In a written statement, the Ministry of Environment said the July 9 visit was its first inspection of the mine.

McAllister has spent three days at the island, after travelling there by boat, examining the watershed the effluent and tailings spilled into.

He said Tuesday by satellite phone it is clear it is a salmon-bearing waterway for sockeye and possibly other salmon species.

“It is remarkable how that mine site is on the wetlands adjacent to all the spawning area,” said McAllister.

He said he has provided photos of the watershed to Environment Canada.

Banks Island Gold has not responded to The Vancouver Sun’s requests for interviews this week.

In a written statement it issued last week, the company said it is in ongoing discussions with provincial officials and will continue limited activities on-site in the next few days as it works with the regulatory authorities to ensure that operations can continue uninterrupted.

The small underground mine operation received approval from the B.C. government in March 2014. At the time, the province said the company would receive a permit for the 12-month life of the mine.

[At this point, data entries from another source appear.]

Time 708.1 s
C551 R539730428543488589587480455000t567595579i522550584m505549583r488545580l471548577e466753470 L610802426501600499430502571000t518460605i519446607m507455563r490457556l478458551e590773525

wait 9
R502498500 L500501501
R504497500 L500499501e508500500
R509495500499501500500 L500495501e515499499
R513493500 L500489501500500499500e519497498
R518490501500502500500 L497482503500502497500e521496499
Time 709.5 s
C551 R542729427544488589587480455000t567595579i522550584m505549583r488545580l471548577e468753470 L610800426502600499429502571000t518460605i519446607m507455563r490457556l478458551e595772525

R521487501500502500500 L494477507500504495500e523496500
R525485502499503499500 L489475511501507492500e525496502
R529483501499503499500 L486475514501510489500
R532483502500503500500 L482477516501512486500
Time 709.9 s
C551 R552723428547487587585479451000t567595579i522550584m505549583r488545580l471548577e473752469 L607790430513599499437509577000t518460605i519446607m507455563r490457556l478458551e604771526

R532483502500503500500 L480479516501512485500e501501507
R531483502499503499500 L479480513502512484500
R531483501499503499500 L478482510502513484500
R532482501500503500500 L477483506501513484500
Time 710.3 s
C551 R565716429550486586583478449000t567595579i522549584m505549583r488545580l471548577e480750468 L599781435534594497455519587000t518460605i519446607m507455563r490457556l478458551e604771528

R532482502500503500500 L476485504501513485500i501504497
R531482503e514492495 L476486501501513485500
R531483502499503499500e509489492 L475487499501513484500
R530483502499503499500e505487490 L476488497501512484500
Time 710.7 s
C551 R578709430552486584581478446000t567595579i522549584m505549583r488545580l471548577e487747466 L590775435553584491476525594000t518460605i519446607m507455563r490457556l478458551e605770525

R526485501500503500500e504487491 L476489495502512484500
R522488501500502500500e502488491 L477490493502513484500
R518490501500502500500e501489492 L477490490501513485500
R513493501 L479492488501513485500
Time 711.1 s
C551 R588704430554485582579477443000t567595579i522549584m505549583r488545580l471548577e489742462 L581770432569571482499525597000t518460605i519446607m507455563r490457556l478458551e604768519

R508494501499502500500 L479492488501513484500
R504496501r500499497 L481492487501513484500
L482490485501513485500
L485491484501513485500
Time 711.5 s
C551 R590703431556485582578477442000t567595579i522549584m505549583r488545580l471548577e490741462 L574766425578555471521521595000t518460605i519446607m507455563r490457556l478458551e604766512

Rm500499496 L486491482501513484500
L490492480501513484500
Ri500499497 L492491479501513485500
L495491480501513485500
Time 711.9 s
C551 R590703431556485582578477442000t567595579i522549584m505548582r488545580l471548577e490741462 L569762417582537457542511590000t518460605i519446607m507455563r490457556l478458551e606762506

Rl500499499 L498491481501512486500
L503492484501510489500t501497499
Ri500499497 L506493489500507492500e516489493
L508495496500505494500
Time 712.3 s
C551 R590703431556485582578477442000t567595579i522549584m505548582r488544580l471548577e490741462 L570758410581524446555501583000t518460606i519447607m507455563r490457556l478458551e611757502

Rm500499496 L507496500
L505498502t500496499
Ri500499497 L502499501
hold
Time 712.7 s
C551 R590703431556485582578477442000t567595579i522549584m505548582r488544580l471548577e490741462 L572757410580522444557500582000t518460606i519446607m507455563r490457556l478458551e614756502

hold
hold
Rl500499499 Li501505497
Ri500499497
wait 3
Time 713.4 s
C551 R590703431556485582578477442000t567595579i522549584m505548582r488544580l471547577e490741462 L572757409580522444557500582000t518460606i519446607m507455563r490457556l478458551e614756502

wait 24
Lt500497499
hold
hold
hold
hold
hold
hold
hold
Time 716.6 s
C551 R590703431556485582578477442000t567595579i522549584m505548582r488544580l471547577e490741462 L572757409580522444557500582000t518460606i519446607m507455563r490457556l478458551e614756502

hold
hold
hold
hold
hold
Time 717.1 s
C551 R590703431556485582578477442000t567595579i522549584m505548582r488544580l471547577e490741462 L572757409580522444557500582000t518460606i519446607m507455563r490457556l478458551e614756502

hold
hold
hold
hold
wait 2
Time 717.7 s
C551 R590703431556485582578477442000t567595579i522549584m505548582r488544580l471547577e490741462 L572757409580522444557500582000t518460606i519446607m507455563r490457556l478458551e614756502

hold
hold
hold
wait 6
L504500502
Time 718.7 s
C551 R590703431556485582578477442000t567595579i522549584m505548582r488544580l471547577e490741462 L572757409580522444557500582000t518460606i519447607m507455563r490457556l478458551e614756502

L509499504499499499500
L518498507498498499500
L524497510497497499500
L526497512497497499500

According to the company’s last audited financial statements from Feb. 28 of this year filed with the Canadian Securities Administrators, it was in a poor financial position.

At the time, its liabilities (including loans and other payables) far outstripped its current assets such as cash and money they were owed — $10.74 million in liabilities to $1.36 million in assets.

The company’s president and CEO is listed as Benjamin Mossman, a professional engineer. Wolfgang Nickel, also a professional engineer, and formerly president of Teck’s Highland Valley Copper operation, is chairman of the board of directors.